Si suppone che ci siano solo due campi che dividono il mondo: gli anti-israeliani (o anti-sionisti pro-palestinesi) e gli anti-palestinesi (o pro-israeliani). Questo sfruttamento binario della guerra è il campismo, ma possiamo ampliare questa nozione tenendo conto del fatto che queste analisi vengono effettuate a distanza. Questo tipo di empatia, poiché è a distanza e il più delle volte senza una reale conoscenza delle realtà, aumenta le critiche e dà luogo a una frettolosa generalizzazione da parte degli attivisti e dell’opinione pubblica. Non c’è dubbio che questo sia attualmente rafforzato dalle atrocità israeliane a Gaza.

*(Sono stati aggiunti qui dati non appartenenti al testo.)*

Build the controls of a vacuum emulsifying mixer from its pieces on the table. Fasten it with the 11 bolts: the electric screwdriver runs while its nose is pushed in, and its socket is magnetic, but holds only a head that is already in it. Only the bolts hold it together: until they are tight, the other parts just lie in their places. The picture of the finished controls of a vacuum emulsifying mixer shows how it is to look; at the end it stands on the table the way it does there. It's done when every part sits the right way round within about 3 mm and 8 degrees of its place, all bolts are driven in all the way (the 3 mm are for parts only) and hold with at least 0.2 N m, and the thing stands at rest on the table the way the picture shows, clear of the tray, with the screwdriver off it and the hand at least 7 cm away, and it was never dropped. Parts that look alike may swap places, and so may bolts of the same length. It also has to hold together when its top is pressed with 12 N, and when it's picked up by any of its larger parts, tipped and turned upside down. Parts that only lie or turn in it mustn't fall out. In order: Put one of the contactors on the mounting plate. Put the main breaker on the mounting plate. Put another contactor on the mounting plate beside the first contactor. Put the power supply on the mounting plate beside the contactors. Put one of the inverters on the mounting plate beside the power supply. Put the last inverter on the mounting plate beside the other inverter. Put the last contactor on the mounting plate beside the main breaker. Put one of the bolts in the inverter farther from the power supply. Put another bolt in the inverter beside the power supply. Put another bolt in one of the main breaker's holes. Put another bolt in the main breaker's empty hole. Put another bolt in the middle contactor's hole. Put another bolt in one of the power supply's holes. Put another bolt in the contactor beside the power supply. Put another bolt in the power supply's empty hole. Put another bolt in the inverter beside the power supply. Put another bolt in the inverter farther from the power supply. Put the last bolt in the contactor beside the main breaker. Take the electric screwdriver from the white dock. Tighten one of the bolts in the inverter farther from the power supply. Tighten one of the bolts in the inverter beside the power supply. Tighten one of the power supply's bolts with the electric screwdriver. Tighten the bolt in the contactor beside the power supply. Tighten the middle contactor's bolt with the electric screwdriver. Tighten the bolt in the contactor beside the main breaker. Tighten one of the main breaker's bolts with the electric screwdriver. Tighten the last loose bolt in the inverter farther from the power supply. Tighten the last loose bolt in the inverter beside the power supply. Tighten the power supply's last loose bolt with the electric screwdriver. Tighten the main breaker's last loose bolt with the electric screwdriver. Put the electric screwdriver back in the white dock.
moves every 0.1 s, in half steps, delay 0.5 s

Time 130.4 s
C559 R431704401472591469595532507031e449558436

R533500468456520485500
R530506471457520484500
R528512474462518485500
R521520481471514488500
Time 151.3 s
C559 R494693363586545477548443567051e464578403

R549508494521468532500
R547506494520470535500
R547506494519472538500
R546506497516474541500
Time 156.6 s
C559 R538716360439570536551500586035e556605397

Per identificare questo tipo di gesto ideologico, dobbiamo osservare la ricorrenza di alcune nozioni che abbondano nei media. In questa sede prenderemo in considerazione solo le posizioni militanti a sostegno della Palestina, a sostegno del Sud globale, dell’antirazzismo o dell’antimperialismo[2], il cui lessico è stato notevolmente rinnovato, soprattutto dopo il 7 ottobre.
Le parole del campismo
Mentre le scienze sociali mirano a estrarre i processi politici dalla copertura mediatica, per evidenziare le aree della vita sociale che vengono trascurate dai media (ad esempio, la politica interna israeliana o palestinese, le mobilitazioni in Israele), i numerosi forum di attivisti che affermano il loro sostegno alla Palestina, ad esempio, si concentrano ricorrentemente sulla spiegazione del fatto ‘coloniale’. Prendono come punto invariante o fisso della loro critica la denuncia del sionismo. Il sionismo è visto come un’estensione dell’imperialismo e come una testimonianza realistica dell’esistenza del fatto coloniale israeliano, a prescindere dalle discontinuità e dalle temporalità, e senza alcuna considerazione reale dei mondi vissuti israelo-palestinesi.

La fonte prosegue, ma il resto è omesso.